EWM: the ability for people to remember events that they have observed (usually crimes)

EWT: the testimony given in court of what an eyewitness observed

30
Q

what is misleading information, leading questions, post-event discussion and ? (EWT)

A

misleading information: incorrect information given to the EW after the event. it can be in the form of:

  • leading questions: a question which, because of the way it is phrased, suggests a certain answer
  • post-event discussion: Eye witnesses discuss what they have seen which may influence the accuracy of each witnesses recall of the event.
31
Q

experiment for effect of leading questions, and the two explanations

A

Loftus and Palmer (1974)
procedure: trial 1:students watched film clips of a car accident and were then asked a question;
test 1: how fast were the cars travelling when they hit each other?
test 2: ‘’ contacted
test 3: ‘’ bumped
test 4: ‘’ collided
test 5: ‘’ smashed
trial 2: ppts were asked another question a few weeks later: ‘did you see any broken glass?’
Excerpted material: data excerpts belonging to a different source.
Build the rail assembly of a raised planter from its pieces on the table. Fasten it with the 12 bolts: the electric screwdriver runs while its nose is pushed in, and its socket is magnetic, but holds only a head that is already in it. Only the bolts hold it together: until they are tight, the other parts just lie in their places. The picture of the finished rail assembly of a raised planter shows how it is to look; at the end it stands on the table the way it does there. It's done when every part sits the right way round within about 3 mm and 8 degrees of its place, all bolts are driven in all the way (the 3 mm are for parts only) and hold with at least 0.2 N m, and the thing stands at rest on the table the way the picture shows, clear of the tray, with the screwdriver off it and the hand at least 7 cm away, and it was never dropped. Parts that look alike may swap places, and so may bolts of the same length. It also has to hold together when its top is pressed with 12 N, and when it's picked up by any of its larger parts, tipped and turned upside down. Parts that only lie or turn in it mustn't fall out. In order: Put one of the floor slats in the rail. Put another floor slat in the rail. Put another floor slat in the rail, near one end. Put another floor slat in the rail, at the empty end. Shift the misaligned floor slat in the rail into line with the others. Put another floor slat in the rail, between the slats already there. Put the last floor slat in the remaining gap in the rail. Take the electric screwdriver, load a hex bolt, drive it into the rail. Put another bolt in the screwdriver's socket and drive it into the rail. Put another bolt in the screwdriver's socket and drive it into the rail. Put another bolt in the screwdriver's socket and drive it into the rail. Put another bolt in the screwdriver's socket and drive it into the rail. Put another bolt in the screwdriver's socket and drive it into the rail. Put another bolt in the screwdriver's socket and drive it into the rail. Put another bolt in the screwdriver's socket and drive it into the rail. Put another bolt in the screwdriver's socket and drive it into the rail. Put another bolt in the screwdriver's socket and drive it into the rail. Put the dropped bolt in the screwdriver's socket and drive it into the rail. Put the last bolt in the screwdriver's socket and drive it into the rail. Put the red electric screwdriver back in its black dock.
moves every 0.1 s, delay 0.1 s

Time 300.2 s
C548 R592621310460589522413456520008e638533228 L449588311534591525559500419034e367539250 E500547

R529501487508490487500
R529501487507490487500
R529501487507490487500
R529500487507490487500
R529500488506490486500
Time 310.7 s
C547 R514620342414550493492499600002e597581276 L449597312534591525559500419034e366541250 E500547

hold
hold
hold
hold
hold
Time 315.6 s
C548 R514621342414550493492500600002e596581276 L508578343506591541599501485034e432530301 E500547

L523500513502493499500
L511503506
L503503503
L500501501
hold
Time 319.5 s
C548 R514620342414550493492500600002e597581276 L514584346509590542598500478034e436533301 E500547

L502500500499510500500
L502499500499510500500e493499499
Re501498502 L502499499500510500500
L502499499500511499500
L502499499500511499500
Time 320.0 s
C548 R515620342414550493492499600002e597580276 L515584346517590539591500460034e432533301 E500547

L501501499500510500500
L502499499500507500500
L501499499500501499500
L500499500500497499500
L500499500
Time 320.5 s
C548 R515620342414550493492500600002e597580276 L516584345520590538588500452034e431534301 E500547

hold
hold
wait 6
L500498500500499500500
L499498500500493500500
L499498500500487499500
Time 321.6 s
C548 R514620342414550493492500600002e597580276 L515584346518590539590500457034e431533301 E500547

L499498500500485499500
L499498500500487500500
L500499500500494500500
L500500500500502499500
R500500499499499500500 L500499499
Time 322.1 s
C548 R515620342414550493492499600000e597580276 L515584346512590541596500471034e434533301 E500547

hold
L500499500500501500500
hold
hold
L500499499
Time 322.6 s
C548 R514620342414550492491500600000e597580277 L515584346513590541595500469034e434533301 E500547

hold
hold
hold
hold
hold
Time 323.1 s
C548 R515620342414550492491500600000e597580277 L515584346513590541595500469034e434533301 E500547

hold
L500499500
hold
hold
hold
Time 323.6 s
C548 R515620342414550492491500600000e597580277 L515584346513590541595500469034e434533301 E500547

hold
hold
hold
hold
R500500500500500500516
results: the mean speed for each test was calculated. test 2 had a mean of 32 mph. test 5 had a mean of 40 mph.
those in test 5 were much more likely to report broken glass (there was none)
conclusion: there are two explanations:
response-bias - the wording of the question does not affect ppts memories, only how they choose to answer the question.
substitution explanation - the wording of the leading question actually affects ppts memories. (a few weeks later ppts were unlikely to remember the verb asked in trial 1, so response-bias was unlikely)

32
Q

experiment for post-event discussion (EWT)

A

Gabbert (2003)
procedure: 2 sets of ppts watched a film of the same crime but from different perspectives
test 1: ppts saw the title of the book stolen
test 2: ppts did not see the title of the book stolen
results: when asked questions before PED, 0% of test 2 said they’d seen the book title. when asked questions after PED, 71% of test 2 said they’d seen the book title.
conclusion: witnesses often go along with each other to win social approval or because they believe other witnesses are right. this is called memory conformity.